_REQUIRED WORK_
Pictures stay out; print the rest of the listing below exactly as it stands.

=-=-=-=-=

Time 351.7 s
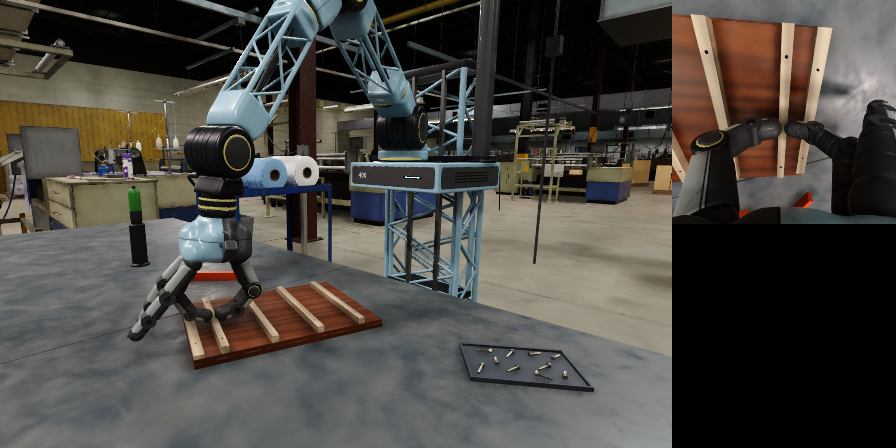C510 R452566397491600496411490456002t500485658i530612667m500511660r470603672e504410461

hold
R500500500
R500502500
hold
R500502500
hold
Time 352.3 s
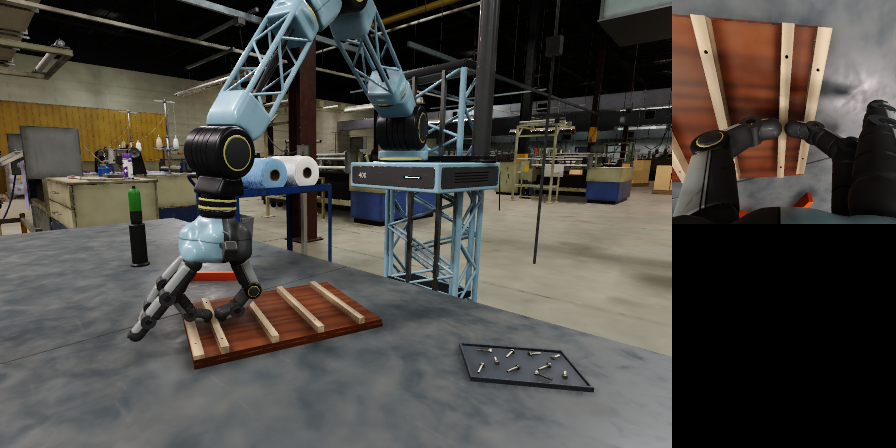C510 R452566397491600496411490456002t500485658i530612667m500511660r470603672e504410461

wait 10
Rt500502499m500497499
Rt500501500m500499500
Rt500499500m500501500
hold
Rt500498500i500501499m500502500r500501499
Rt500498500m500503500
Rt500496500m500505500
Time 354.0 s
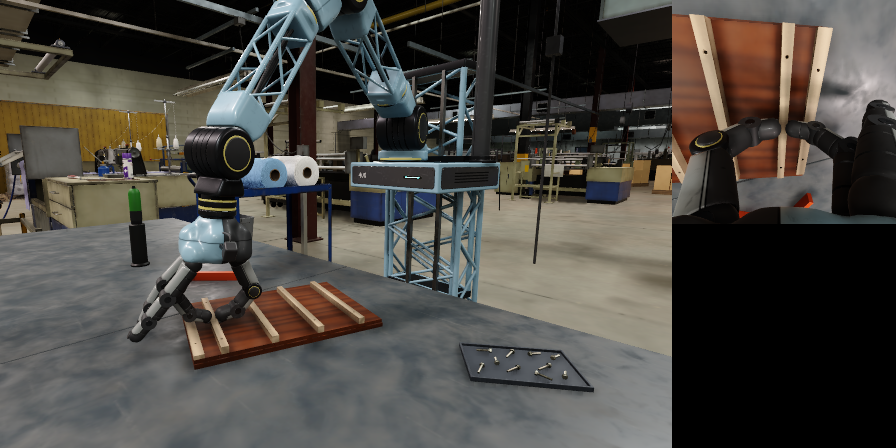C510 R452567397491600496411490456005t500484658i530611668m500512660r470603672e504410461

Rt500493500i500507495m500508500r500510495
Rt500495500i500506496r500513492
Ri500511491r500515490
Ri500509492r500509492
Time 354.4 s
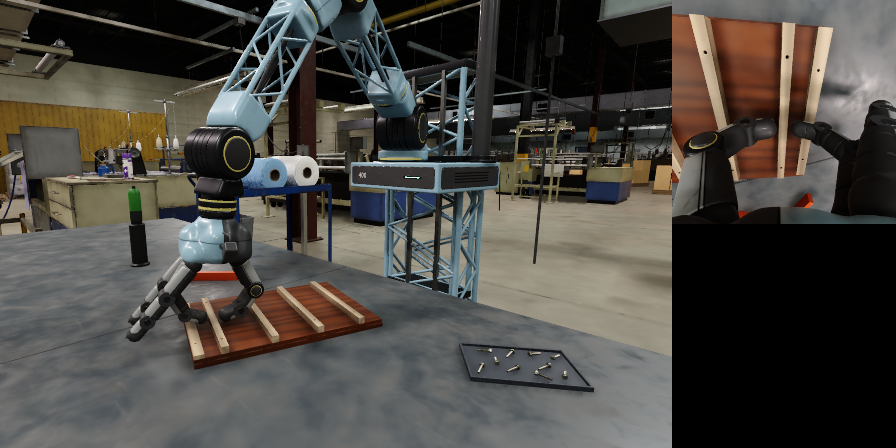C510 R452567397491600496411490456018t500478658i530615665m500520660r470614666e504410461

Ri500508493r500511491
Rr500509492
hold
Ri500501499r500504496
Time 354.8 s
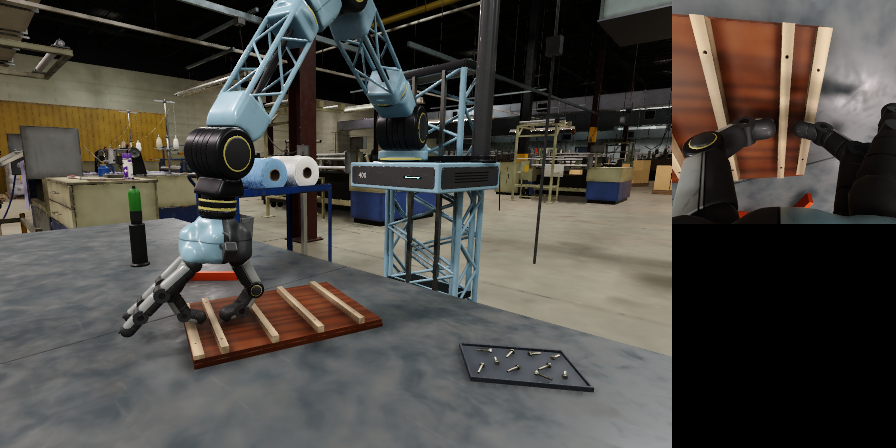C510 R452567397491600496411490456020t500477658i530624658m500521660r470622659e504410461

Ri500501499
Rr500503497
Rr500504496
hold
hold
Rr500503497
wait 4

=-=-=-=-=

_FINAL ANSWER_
Time 351.7 s
C510 R452566397491600496411490456002t500485658i530612667m500511660r470603672e504410461

hold
R500500500
R500502500
hold
R500502500
hold
Time 352.3 s
C510 R452566397491600496411490456002t500485658i530612667m500511660r470603672e504410461

wait 10
Rt500502499m500497499
Rt500501500m500499500
Rt500499500m500501500
hold
Rt500498500i500501499m500502500r500501499
Rt500498500m500503500
Rt500496500m500505500
Time 354.0 s
C510 R452567397491600496411490456005t500484658i530611668m500512660r470603672e504410461

Rt500493500i500507495m500508500r500510495
Rt500495500i500506496r500513492
Ri500511491r500515490
Ri500509492r500509492
Time 354.4 s
C510 R452567397491600496411490456018t500478658i530615665m500520660r470614666e504410461

Ri500508493r500511491
Rr500509492
hold
Ri500501499r500504496
Time 354.8 s
C510 R452567397491600496411490456020t500477658i530624658m500521660r470622659e504410461

Ri500501499
Rr500503497
Rr500504496
hold
hold
Rr500503497
wait 4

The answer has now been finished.